We’re all having trouble filling openings, so if you haven’t yet, perhaps a good strategy to consider would be to focus on recruiting older workers.

5 Reasons to Hire Older Workers

The fastest-growing segment of the American workforce is employees age 65 and older.  

Wow, right? And you thought we’d say millennials. 

So, why is this happening?  

Well, among other things, we’re all living longer and more workers are delaying claiming Social Security benefits to maximize payouts. It’s no surprise. No one, after all, wants to burn through their retirement savings early. 

Will Temby
Will Temby

McDonald’s recognized the trend when it announced a partnership with AARP and AARP Foundation to hire people 50 and older to help fill the chain’s 250,000 summer openings. 

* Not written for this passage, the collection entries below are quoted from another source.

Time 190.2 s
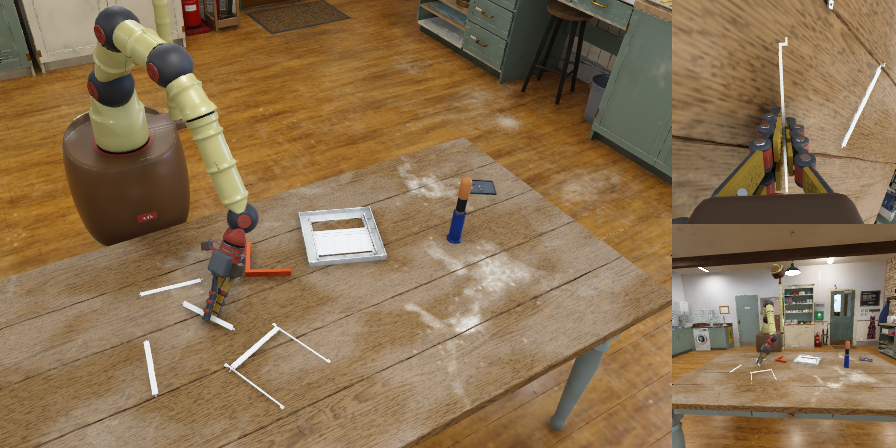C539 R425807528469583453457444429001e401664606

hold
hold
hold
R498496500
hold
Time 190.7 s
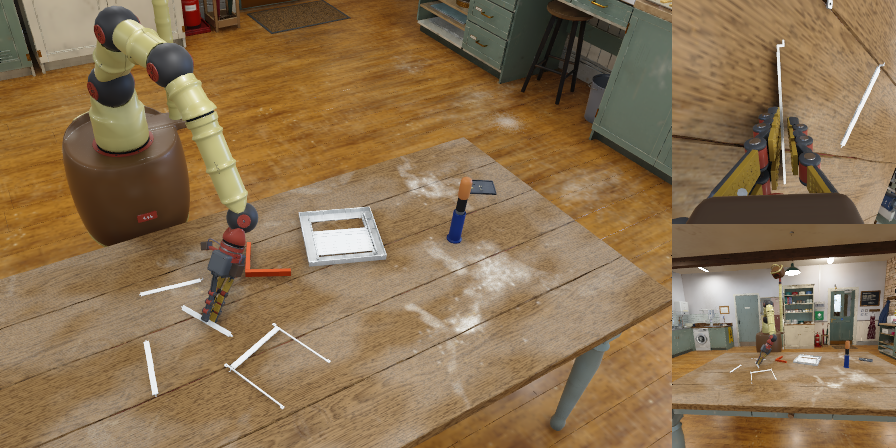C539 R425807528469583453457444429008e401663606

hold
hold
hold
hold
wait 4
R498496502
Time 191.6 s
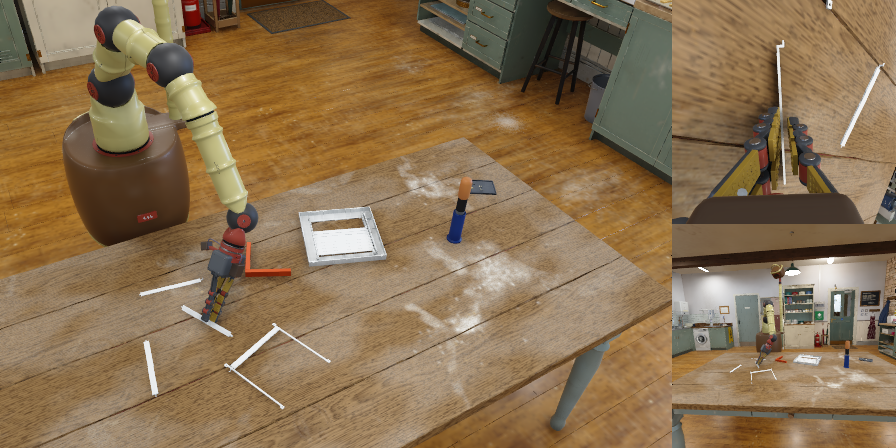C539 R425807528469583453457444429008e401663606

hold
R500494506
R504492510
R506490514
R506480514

We’re all having trouble filling openings, so if you haven’t yet, perhaps a good strategy to consider would be to focus on recruiting older workers. 

There are several misconceptions about older workers and the attributes they bring to the workplace. Older workers can bring management skills, leadership skills, communication skills, empathy — qualities that keep developing as we age. 

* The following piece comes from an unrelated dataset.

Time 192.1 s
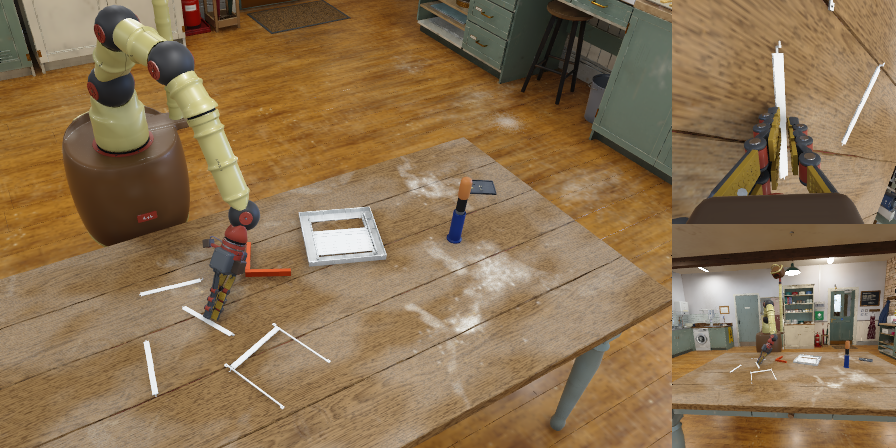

Below are five reasons why hiring older workers can help you maintain a reliable, dedicated workforce and provide a significant cost savings for both the short- and long-term. 

  1. Punctuality seems to be a given for older workers. Most of them look forward to going to work each day, so they’re likely to arrive on time and be ready to work.

  2. Older workers tend to be detail-oriented, focused and attentive — adding an intangible value that rubs off on all employees and can save you money. Age diversity, we should note, improves organizational performance. Studies have found that the productivity of both older and younger workers is higher in companies with mixed-age work teams.

  3. They are good listeners and, as such, easier to train. They also have honed those critical-thinking skills that can help them make solid decisions in a timely fashion without hand-holding and second-guessing.

  4. Speaking of training, we all know how expensive it is to screen, hire and train employees. But how often do employees leave for a shiny, higher-paying new position at the drop of the hat? That’s far less common among older workers.

  5. They bring maturity thanks to years of work experience and get less rattled when problems occur. You want your employees to be poised and self-assured, right?